Our colleague Deborah Colson weighs in on a New York Times blog on how the administration’s admission of torture might affect closing Guantanamo and the prosecution of detainees. She rejects proposals for the creation of a new “national security court” and reaffirms the capacity of federal criminal courts for handling terrorism cases.
Susan Crawford, who declined to refer Mohammed al-Qahtani’s case for prosecution on grounds of torture, says she did so despite her certainty that Mr. Qahtani is “a muscle hijacker” who “would’ve been on one of those planes had he gained access to the country in 2001.” Yet because his admissions were made as a result of torture, her conclusions are not necessarily based on reliable evidence. That is why she refused to refer his case for prosecution.
Nonetheless, her statements will undoubtedly be held up by a group of scholars who speculate there are dangerous people — in Guantánamo and around the world — who cannot be prosecuted, but pose a risk to our national security and must be detained.
Many of these scholars say they support closing Guantánamo. At the same time, however, they advocate the creation of a new “national security court” — a specialized tribunal that would provide fewer due process protections than those guaranteed in ordinary criminal courts and might also be empowered to detain “dangerous” suspects, potentially indefinitely, without criminal charge.

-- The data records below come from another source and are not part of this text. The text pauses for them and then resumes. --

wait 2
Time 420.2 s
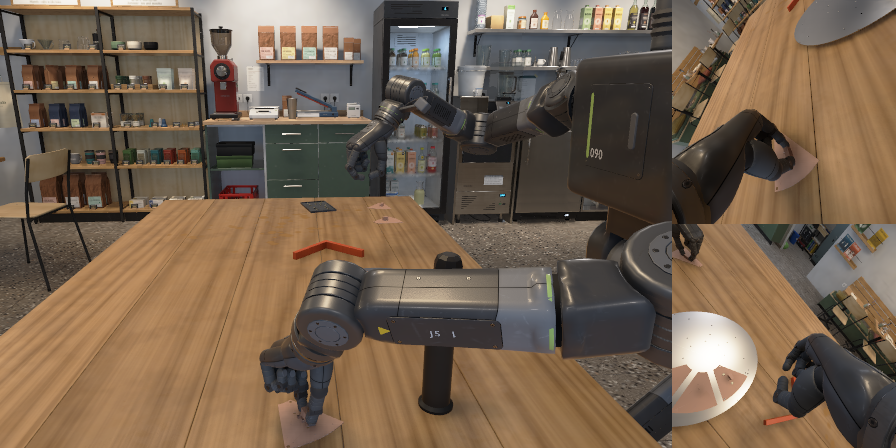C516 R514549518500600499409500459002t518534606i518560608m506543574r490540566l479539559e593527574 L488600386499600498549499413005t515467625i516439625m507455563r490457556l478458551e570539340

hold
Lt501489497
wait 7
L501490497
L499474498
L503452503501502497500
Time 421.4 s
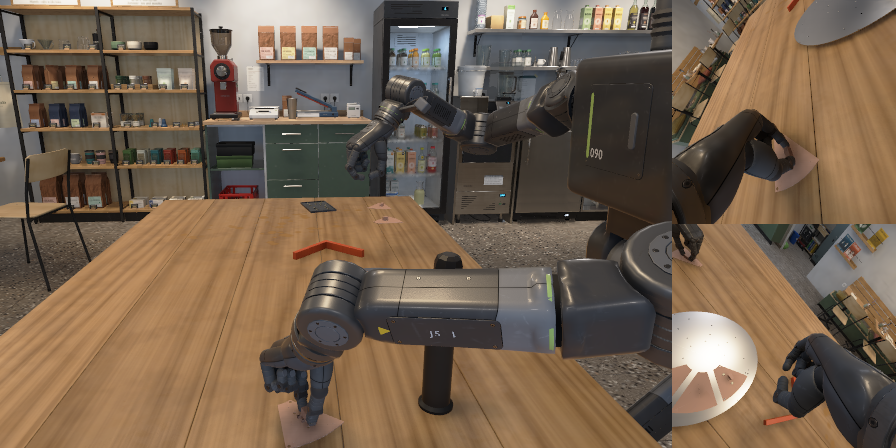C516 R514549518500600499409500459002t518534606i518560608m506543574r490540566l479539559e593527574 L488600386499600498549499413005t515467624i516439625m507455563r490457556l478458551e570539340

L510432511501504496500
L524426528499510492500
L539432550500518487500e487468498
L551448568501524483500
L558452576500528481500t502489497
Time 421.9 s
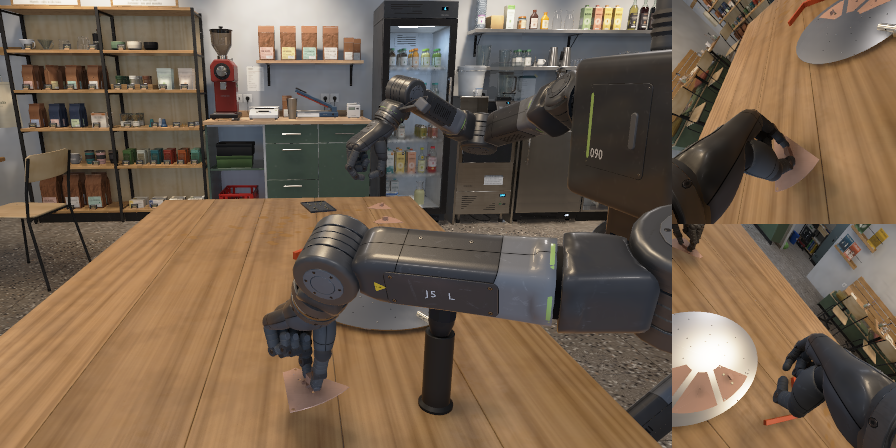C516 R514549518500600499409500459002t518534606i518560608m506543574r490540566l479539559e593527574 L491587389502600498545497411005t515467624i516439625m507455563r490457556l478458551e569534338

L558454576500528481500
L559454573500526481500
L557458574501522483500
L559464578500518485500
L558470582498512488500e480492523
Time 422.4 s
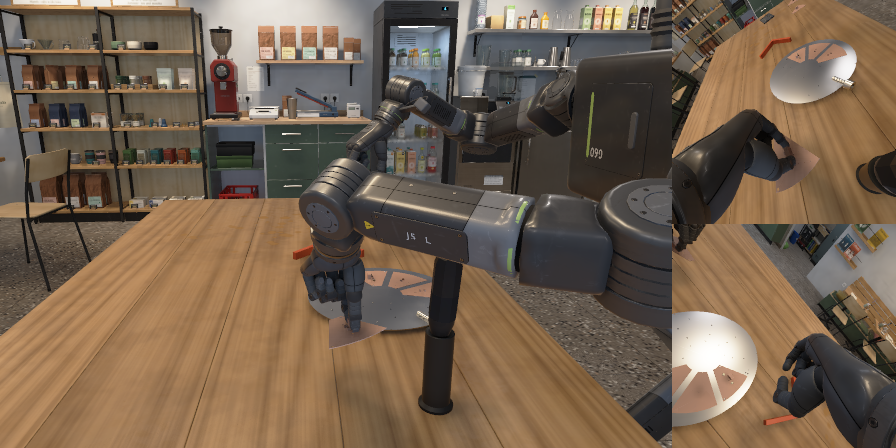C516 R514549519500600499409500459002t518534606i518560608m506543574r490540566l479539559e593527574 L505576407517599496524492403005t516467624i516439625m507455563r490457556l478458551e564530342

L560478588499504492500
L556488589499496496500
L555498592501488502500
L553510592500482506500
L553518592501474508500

Proposals for this new system must be rejected. The federal criminal courts are fully capable of handling complex terrorism cases without compromising national security or sacrificing standards of fairness and due process. In almost seven years, only two military commission trials have been conducted. During that same period, more than 100 international terrorism cases have been prosecuted in the federal courts.
Our procedural safeguards and evidentiary standards comprise the bedrock of American justice. A decision to jettison them, even for a small number of suspects, will undermine our system as a whole and perpetuate the damage to America’s reputation for fairness.
Moreover, the disarray that has plagued the military commission system — with abundant litigation and dissent within the military command structure — would be replicated in another separate, and inferior, system.
Just as importantly, a national security court is not smart counterterrorism policy. The Bush administration’s attempt to insulate the detention, interrogation and trial of terrorism suspects at Guantánamo from the Constitution has only impaired cooperation with our allies and fueled terrorism recruitment. Creating a state-side replica of the Guantánamo legal regime would do the same.